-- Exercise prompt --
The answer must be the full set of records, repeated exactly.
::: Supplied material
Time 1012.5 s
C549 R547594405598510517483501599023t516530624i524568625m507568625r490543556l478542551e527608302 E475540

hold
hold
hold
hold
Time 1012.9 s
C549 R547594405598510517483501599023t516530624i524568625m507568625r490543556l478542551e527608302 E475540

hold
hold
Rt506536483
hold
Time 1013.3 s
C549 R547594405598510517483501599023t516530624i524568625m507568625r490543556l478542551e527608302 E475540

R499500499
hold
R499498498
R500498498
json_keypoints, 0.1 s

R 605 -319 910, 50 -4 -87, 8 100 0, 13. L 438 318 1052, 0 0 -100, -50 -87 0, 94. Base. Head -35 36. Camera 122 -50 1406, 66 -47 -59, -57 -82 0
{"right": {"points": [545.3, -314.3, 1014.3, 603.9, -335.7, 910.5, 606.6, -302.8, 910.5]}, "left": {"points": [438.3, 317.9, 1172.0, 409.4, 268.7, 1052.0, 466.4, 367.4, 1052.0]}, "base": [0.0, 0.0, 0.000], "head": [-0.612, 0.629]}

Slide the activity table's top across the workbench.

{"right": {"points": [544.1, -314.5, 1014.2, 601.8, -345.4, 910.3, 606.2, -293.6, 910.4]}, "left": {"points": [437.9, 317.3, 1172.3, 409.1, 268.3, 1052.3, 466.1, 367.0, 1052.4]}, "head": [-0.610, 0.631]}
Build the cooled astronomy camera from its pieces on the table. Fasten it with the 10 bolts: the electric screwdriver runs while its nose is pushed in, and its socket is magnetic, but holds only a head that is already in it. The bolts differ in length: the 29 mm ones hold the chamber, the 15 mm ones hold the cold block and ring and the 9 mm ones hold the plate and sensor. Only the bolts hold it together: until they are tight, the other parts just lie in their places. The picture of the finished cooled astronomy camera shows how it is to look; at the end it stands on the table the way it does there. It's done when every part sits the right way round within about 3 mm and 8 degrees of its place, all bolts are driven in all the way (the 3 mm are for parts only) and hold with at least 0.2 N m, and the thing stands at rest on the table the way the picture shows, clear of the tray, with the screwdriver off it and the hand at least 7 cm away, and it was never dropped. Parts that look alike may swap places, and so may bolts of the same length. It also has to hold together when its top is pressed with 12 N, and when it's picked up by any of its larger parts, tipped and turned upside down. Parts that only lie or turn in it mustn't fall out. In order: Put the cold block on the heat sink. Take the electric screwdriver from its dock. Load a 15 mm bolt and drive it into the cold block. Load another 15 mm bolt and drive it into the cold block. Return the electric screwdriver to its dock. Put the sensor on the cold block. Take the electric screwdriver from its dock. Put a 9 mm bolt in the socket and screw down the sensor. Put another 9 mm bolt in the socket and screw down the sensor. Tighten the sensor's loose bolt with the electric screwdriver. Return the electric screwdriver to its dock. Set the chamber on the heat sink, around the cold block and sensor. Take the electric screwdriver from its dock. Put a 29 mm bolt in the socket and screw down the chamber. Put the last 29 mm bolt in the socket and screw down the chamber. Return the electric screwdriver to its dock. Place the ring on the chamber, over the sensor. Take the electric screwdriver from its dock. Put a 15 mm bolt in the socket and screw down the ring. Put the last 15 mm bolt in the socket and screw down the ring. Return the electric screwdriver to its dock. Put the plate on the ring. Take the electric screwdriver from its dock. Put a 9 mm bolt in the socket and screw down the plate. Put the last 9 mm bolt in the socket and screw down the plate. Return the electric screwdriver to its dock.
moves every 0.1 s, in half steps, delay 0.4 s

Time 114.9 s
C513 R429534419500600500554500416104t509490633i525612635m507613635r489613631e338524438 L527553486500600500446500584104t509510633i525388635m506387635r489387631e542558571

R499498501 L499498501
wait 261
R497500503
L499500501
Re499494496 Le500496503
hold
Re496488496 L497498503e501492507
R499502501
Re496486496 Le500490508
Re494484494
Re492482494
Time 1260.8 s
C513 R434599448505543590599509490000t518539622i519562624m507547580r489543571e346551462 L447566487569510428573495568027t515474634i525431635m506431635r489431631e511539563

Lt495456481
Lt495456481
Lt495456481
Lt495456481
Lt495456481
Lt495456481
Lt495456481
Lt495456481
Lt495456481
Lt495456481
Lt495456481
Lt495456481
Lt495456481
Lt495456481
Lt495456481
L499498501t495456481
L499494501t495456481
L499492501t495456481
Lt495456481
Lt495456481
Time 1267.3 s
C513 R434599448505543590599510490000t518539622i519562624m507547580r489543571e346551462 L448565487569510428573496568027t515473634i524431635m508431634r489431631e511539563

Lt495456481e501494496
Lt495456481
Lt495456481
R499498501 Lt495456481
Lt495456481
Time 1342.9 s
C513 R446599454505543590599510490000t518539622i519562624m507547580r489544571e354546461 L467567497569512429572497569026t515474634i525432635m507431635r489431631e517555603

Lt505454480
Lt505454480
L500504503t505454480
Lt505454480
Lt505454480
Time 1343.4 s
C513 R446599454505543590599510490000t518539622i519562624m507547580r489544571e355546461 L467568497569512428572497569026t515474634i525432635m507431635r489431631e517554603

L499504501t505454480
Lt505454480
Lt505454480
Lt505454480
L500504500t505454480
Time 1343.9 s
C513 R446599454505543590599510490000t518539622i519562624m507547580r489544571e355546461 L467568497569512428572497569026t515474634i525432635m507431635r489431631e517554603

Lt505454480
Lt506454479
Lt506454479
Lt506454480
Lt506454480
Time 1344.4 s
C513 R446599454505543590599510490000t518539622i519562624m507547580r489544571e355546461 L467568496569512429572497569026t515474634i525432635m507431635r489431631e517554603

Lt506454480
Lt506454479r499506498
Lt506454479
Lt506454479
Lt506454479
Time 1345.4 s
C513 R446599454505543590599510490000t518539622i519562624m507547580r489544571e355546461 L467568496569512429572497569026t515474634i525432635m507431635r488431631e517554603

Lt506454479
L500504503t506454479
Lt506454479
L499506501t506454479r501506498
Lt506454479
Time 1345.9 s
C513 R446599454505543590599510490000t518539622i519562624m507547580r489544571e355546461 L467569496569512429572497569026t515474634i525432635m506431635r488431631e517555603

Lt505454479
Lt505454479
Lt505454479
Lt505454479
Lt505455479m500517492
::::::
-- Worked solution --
Time 1012.5 s
C549 R547594405598510517483501599023t516530624i524568625m507568625r490543556l478542551e527608302 E475540

hold
hold
hold
hold
Time 1012.9 s
C549 R547594405598510517483501599023t516530624i524568625m507568625r490543556l478542551e527608302 E475540

hold
hold
Rt506536483
hold
Time 1013.3 s
C549 R547594405598510517483501599023t516530624i524568625m507568625r490543556l478542551e527608302 E475540

R499500499
hold
R499498498
R500498498
json_keypoints, 0.1 s

R 605 -319 910, 50 -4 -87, 8 100 0, 13. L 438 318 1052, 0 0 -100, -50 -87 0, 94. Base. Head -35 36. Camera 122 -50 1406, 66 -47 -59, -57 -82 0
{"right": {"points": [545.3, -314.3, 1014.3, 603.9, -335.7, 910.5, 606.6, -302.8, 910.5]}, "left": {"points": [438.3, 317.9, 1172.0, 409.4, 268.7, 1052.0, 466.4, 367.4, 1052.0]}, "base": [0.0, 0.0, 0.000], "head": [-0.612, 0.629]}

Slide the activity table's top across the workbench.

{"right": {"points": [544.1, -314.5, 1014.2, 601.8, -345.4, 910.3, 606.2, -293.6, 910.4]}, "left": {"points": [437.9, 317.3, 1172.3, 409.1, 268.3, 1052.3, 466.1, 367.0, 1052.4]}, "head": [-0.610, 0.631]}
Build the cooled astronomy camera from its pieces on the table. Fasten it with the 10 bolts: the electric screwdriver runs while its nose is pushed in, and its socket is magnetic, but holds only a head that is already in it. The bolts differ in length: the 29 mm ones hold the chamber, the 15 mm ones hold the cold block and ring and the 9 mm ones hold the plate and sensor. Only the bolts hold it together: until they are tight, the other parts just lie in their places. The picture of the finished cooled astronomy camera shows how it is to look; at the end it stands on the table the way it does there. It's done when every part sits the right way round within about 3 mm and 8 degrees of its place, all bolts are driven in all the way (the 3 mm are for parts only) and hold with at least 0.2 N m, and the thing stands at rest on the table the way the picture shows, clear of the tray, with the screwdriver off it and the hand at least 7 cm away, and it was never dropped. Parts that look alike may swap places, and so may bolts of the same length. It also has to hold together when its top is pressed with 12 N, and when it's picked up by any of its larger parts, tipped and turned upside down. Parts that only lie or turn in it mustn't fall out. In order: Put the cold block on the heat sink. Take the electric screwdriver from its dock. Load a 15 mm bolt and drive it into the cold block. Load another 15 mm bolt and drive it into the cold block. Return the electric screwdriver to its dock. Put the sensor on the cold block. Take the electric screwdriver from its dock. Put a 9 mm bolt in the socket and screw down the sensor. Put another 9 mm bolt in the socket and screw down the sensor. Tighten the sensor's loose bolt with the electric screwdriver. Return the electric screwdriver to its dock. Set the chamber on the heat sink, around the cold block and sensor. Take the electric screwdriver from its dock. Put a 29 mm bolt in the socket and screw down the chamber. Put the last 29 mm bolt in the socket and screw down the chamber. Return the electric screwdriver to its dock. Place the ring on the chamber, over the sensor. Take the electric screwdriver from its dock. Put a 15 mm bolt in the socket and screw down the ring. Put the last 15 mm bolt in the socket and screw down the ring. Return the electric screwdriver to its dock. Put the plate on the ring. Take the electric screwdriver from its dock. Put a 9 mm bolt in the socket and screw down the plate. Put the last 9 mm bolt in the socket and screw down the plate. Return the electric screwdriver to its dock.
moves every 0.1 s, in half steps, delay 0.4 s

Time 114.9 s
C513 R429534419500600500554500416104t509490633i525612635m507613635r489613631e338524438 L527553486500600500446500584104t509510633i525388635m506387635r489387631e542558571

R499498501 L499498501
wait 261
R497500503
L499500501
Re499494496 Le500496503
hold
Re496488496 L497498503e501492507
R499502501
Re496486496 Le500490508
Re494484494
Re492482494
Time 1260.8 s
C513 R434599448505543590599509490000t518539622i519562624m507547580r489543571e346551462 L447566487569510428573495568027t515474634i525431635m506431635r489431631e511539563

Lt495456481
Lt495456481
Lt495456481
Lt495456481
Lt495456481
Lt495456481
Lt495456481
Lt495456481
Lt495456481
Lt495456481
Lt495456481
Lt495456481
Lt495456481
Lt495456481
Lt495456481
L499498501t495456481
L499494501t495456481
L499492501t495456481
Lt495456481
Lt495456481
Time 1267.3 s
C513 R434599448505543590599510490000t518539622i519562624m507547580r489543571e346551462 L448565487569510428573496568027t515473634i524431635m508431634r489431631e511539563

Lt495456481e501494496
Lt495456481
Lt495456481
R499498501 Lt495456481
Lt495456481
Time 1342.9 s
C513 R446599454505543590599510490000t518539622i519562624m507547580r489544571e354546461 L467567497569512429572497569026t515474634i525432635m507431635r489431631e517555603

Lt505454480
Lt505454480
L500504503t505454480
Lt505454480
Lt505454480
Time 1343.4 s
C513 R446599454505543590599510490000t518539622i519562624m507547580r489544571e355546461 L467568497569512428572497569026t515474634i525432635m507431635r489431631e517554603

L499504501t505454480
Lt505454480
Lt505454480
Lt505454480
L500504500t505454480
Time 1343.9 s
C513 R446599454505543590599510490000t518539622i519562624m507547580r489544571e355546461 L467568497569512428572497569026t515474634i525432635m507431635r489431631e517554603

Lt505454480
Lt506454479
Lt506454479
Lt506454480
Lt506454480
Time 1344.4 s
C513 R446599454505543590599510490000t518539622i519562624m507547580r489544571e355546461 L467568496569512429572497569026t515474634i525432635m507431635r489431631e517554603

Lt506454480
Lt506454479r499506498
Lt506454479
Lt506454479
Lt506454479
Time 1345.4 s
C513 R446599454505543590599510490000t518539622i519562624m507547580r489544571e355546461 L467568496569512429572497569026t515474634i525432635m507431635r488431631e517554603

Lt506454479
L500504503t506454479
Lt506454479
L499506501t506454479r501506498
Lt506454479
Time 1345.9 s
C513 R446599454505543590599510490000t518539622i519562624m507547580r489544571e355546461 L467569496569512429572497569026t515474634i525432635m506431635r488431631e517555603

Lt505454479
Lt505454479
Lt505454479
Lt505454479
Lt505455479m500517492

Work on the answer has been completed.